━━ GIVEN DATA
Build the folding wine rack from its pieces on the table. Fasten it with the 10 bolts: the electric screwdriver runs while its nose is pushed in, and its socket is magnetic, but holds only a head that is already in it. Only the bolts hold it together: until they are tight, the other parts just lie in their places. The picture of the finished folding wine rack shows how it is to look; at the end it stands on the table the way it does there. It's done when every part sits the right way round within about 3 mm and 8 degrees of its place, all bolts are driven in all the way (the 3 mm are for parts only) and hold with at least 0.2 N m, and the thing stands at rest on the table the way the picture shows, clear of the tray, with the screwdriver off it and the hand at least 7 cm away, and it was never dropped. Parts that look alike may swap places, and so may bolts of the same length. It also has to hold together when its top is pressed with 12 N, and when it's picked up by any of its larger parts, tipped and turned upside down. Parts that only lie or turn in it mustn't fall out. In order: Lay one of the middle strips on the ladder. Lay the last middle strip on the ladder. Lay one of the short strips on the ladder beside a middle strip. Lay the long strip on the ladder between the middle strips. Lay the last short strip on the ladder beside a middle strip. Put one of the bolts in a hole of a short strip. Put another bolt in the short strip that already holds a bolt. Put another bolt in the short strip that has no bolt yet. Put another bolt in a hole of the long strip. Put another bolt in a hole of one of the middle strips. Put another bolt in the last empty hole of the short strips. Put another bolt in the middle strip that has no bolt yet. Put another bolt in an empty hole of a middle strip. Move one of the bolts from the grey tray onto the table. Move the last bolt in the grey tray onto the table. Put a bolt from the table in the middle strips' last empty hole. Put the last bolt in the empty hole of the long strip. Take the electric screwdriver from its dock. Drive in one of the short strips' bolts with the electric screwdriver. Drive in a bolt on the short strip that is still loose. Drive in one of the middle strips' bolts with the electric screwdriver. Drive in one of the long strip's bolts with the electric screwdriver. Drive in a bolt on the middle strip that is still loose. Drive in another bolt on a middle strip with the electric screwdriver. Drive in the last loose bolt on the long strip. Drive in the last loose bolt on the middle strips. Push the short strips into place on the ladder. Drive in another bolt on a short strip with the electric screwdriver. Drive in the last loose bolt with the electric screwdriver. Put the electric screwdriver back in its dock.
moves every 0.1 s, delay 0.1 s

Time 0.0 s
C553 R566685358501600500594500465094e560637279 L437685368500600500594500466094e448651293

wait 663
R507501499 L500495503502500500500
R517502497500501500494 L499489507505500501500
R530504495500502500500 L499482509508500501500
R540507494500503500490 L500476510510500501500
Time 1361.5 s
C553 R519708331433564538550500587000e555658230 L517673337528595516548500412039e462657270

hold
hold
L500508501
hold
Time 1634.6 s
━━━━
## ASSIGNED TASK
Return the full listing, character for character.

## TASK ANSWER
Build the folding wine rack from its pieces on the table. Fasten it with the 10 bolts: the electric screwdriver runs while its nose is pushed in, and its socket is magnetic, but holds only a head that is already in it. Only the bolts hold it together: until they are tight, the other parts just lie in their places. The picture of the finished folding wine rack shows how it is to look; at the end it stands on the table the way it does there. It's done when every part sits the right way round within about 3 mm and 8 degrees of its place, all bolts are driven in all the way (the 3 mm are for parts only) and hold with at least 0.2 N m, and the thing stands at rest on the table the way the picture shows, clear of the tray, with the screwdriver off it and the hand at least 7 cm away, and it was never dropped. Parts that look alike may swap places, and so may bolts of the same length. It also has to hold together when its top is pressed with 12 N, and when it's picked up by any of its larger parts, tipped and turned upside down. Parts that only lie or turn in it mustn't fall out. In order: Lay one of the middle strips on the ladder. Lay the last middle strip on the ladder. Lay one of the short strips on the ladder beside a middle strip. Lay the long strip on the ladder between the middle strips. Lay the last short strip on the ladder beside a middle strip. Put one of the bolts in a hole of a short strip. Put another bolt in the short strip that already holds a bolt. Put another bolt in the short strip that has no bolt yet. Put another bolt in a hole of the long strip. Put another bolt in a hole of one of the middle strips. Put another bolt in the last empty hole of the short strips. Put another bolt in the middle strip that has no bolt yet. Put another bolt in an empty hole of a middle strip. Move one of the bolts from the grey tray onto the table. Move the last bolt in the grey tray onto the table. Put a bolt from the table in the middle strips' last empty hole. Put the last bolt in the empty hole of the long strip. Take the electric screwdriver from its dock. Drive in one of the short strips' bolts with the electric screwdriver. Drive in a bolt on the short strip that is still loose. Drive in one of the middle strips' bolts with the electric screwdriver. Drive in one of the long strip's bolts with the electric screwdriver. Drive in a bolt on the middle strip that is still loose. Drive in another bolt on a middle strip with the electric screwdriver. Drive in the last loose bolt on the long strip. Drive in the last loose bolt on the middle strips. Push the short strips into place on the ladder. Drive in another bolt on a short strip with the electric screwdriver. Drive in the last loose bolt with the electric screwdriver. Put the electric screwdriver back in its dock.
moves every 0.1 s, delay 0.1 s

Time 0.0 s
C553 R566685358501600500594500465094e560637279 L437685368500600500594500466094e448651293

wait 663
R507501499 L500495503502500500500
R517502497500501500494 L499489507505500501500
R530504495500502500500 L499482509508500501500
R540507494500503500490 L500476510510500501500
Time 1361.5 s
C553 R519708331433564538550500587000e555658230 L517673337528595516548500412039e462657270

hold
hold
L500508501
hold
Time 1634.6 s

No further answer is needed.